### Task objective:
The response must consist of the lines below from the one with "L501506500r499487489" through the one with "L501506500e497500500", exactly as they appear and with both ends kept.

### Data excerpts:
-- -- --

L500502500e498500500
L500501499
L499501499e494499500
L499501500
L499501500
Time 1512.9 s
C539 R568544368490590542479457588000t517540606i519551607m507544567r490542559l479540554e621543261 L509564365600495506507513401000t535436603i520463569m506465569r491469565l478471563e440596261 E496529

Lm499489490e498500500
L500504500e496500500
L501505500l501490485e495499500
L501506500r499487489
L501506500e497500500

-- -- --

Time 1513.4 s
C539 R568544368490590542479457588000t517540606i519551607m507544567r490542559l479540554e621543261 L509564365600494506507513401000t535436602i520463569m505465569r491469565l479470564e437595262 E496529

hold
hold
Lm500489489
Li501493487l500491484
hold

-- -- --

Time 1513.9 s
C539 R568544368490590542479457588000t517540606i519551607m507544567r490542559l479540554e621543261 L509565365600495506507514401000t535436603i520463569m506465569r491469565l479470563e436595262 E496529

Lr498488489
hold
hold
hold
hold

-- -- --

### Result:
L501506500r499487489
L501506500e497500500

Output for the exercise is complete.